The Muller F element (4.2 Mb, ~80 protein-coding genes) is an unusual autosome of Drosophila melanogaster; it is mostly heterochromatic with a low recombination rate. To investigate how these properties impact the evolution of repeats and genes, we manually improved the sequence and annotated the genes on the D. erecta, D. mojavensis, and D. grimshawi F elements and euchromatic domains from the Muller D element. We find that F elements have greater transposon density (25–50%) than euchromatic reference regions (3–11%). Among the F elements, D. grimshawi has the lowest transposon density (particularly DINE-1: 2% vs. 11–27%). F element genes have larger coding spans, more coding exons, larger introns, and lower codon bias. Comparison of the Effective Number of Codons with the Codon Adaptation Index shows that, in contrast to the other species, codon bias in D. grimshawi F element genes can be attributed primarily to selection instead of mutational biases, suggesting that density and types of transposons affect the degree of local heterochromatin formation. F element genes have lower estimated DNA melting temperatures than D element genes, potentially facilitating transcription through heterochromatin.

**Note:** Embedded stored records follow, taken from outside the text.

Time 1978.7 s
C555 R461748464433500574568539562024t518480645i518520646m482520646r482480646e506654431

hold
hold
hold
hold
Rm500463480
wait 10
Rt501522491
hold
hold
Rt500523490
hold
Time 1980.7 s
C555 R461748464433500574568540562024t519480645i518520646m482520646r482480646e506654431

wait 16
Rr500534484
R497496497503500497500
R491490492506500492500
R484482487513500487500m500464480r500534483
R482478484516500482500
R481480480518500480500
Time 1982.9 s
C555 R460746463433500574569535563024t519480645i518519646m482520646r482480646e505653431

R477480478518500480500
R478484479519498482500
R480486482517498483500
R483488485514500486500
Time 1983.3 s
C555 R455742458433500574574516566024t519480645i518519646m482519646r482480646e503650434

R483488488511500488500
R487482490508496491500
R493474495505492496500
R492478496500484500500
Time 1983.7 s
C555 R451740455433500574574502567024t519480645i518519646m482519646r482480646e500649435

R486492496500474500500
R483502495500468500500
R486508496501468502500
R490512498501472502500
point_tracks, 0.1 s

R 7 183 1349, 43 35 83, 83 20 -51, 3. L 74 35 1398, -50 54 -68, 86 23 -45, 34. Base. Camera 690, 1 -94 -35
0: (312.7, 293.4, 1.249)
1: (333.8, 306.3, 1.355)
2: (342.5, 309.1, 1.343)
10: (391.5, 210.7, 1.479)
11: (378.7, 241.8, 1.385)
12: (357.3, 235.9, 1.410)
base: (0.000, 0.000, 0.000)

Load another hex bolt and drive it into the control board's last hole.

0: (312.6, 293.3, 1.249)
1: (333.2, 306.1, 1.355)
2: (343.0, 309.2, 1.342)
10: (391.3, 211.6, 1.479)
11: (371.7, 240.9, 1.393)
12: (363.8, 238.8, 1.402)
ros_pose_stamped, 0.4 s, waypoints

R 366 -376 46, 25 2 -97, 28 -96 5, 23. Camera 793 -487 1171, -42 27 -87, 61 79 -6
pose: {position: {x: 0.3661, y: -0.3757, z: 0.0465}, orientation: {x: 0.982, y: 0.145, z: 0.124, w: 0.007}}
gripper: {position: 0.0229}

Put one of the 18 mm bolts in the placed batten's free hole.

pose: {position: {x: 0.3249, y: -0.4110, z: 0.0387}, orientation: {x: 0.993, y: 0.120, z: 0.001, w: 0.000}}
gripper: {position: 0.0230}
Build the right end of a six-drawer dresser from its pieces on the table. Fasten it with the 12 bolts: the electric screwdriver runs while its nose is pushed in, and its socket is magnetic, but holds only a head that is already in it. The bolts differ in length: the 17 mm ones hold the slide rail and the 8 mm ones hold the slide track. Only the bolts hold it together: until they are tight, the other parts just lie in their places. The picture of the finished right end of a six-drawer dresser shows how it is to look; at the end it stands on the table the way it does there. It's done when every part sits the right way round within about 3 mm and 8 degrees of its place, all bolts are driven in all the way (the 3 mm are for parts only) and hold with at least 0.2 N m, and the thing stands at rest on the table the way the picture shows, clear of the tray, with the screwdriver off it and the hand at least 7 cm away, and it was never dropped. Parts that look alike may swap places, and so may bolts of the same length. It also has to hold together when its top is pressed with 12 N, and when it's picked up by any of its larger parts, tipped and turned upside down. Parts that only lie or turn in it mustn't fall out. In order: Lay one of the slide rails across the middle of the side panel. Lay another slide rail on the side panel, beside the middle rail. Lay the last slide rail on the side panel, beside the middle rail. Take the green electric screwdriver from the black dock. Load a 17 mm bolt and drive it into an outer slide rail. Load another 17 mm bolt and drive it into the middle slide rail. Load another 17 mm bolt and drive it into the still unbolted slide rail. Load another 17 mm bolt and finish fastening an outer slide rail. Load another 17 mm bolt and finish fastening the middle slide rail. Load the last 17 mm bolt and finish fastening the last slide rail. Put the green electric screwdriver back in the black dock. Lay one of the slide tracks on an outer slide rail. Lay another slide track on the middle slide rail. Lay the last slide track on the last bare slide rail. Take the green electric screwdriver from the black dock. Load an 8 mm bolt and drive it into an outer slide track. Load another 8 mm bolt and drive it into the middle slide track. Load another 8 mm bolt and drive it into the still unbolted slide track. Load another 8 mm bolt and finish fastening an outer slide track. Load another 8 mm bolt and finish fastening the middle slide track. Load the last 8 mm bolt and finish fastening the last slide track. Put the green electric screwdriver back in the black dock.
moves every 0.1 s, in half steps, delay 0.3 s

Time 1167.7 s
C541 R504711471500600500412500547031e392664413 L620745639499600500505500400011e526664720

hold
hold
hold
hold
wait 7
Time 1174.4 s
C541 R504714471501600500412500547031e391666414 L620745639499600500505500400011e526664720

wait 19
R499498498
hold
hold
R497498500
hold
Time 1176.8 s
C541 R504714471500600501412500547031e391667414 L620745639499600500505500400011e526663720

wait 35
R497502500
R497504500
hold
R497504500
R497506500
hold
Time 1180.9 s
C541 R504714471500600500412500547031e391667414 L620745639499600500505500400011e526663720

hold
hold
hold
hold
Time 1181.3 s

Most F element genes (~90%) have remained on that element, but the F element has smaller syntenic blocks than genome averages (3.4–3.6 vs. 8.4–8.8 genes per block), indicating greater rates of inversion despite lower rates of recombination. Overall, the F element has maintained characteristics that are distinct from other autosomes in the Drosophila lineage, illuminating the constraints imposed by a heterochromatic milieu.